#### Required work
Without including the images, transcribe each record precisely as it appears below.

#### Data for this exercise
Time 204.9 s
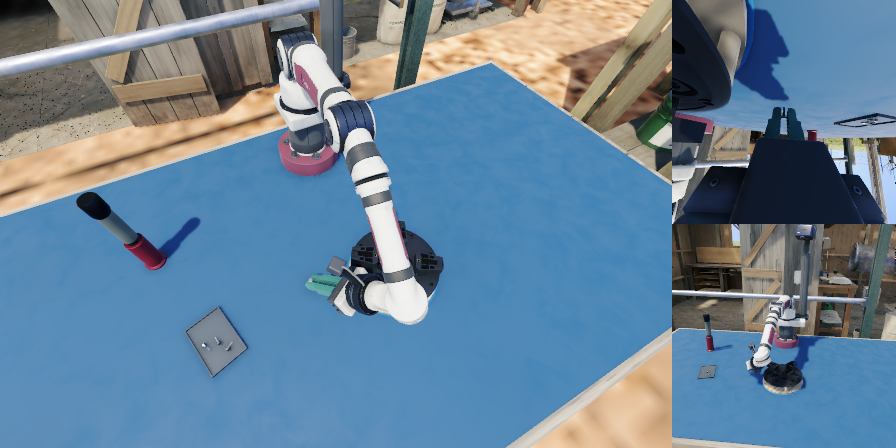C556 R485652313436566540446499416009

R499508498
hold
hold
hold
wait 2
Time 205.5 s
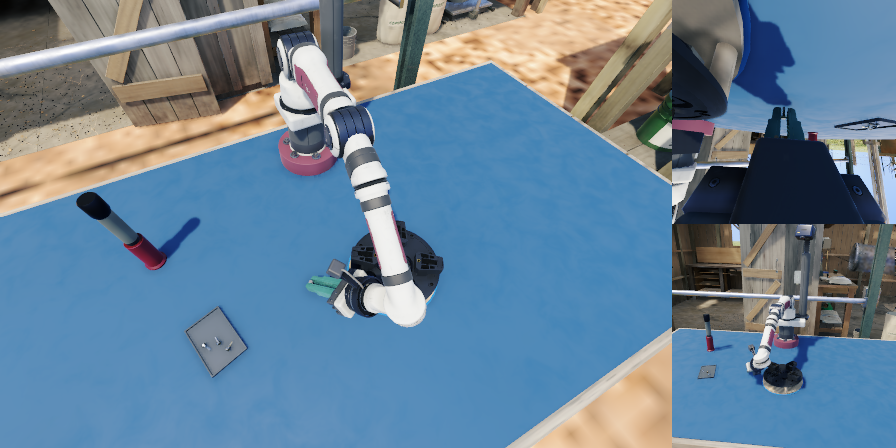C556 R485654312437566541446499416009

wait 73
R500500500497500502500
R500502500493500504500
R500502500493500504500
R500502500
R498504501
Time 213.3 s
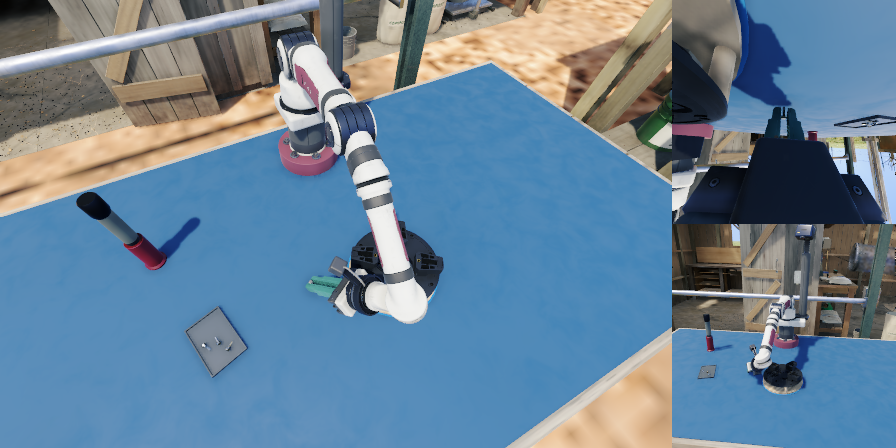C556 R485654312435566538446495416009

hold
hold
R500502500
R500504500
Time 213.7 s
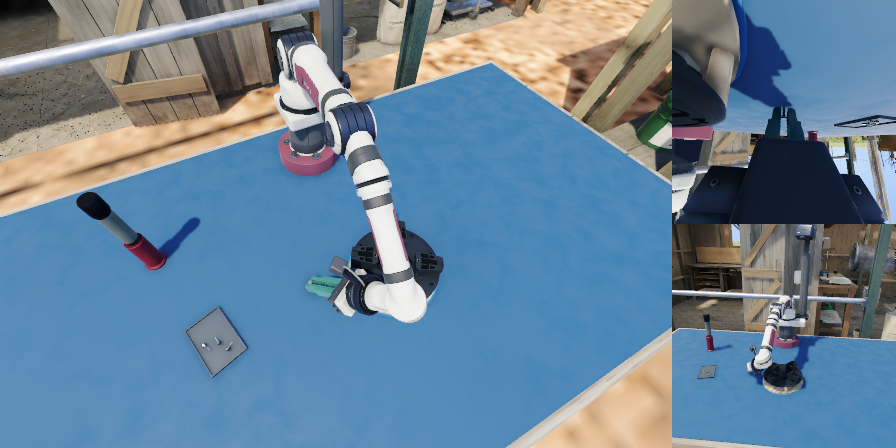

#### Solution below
Time 204.9 s
C556 R485652313436566540446499416009

R499508498
hold
hold
hold
wait 2
Time 205.5 s
C556 R485654312437566541446499416009

wait 73
R500500500497500502500
R500502500493500504500
R500502500493500504500
R500502500
R498504501
Time 213.3 s
C556 R485654312435566538446495416009

hold
hold
R500502500
R500504500
Time 213.7 s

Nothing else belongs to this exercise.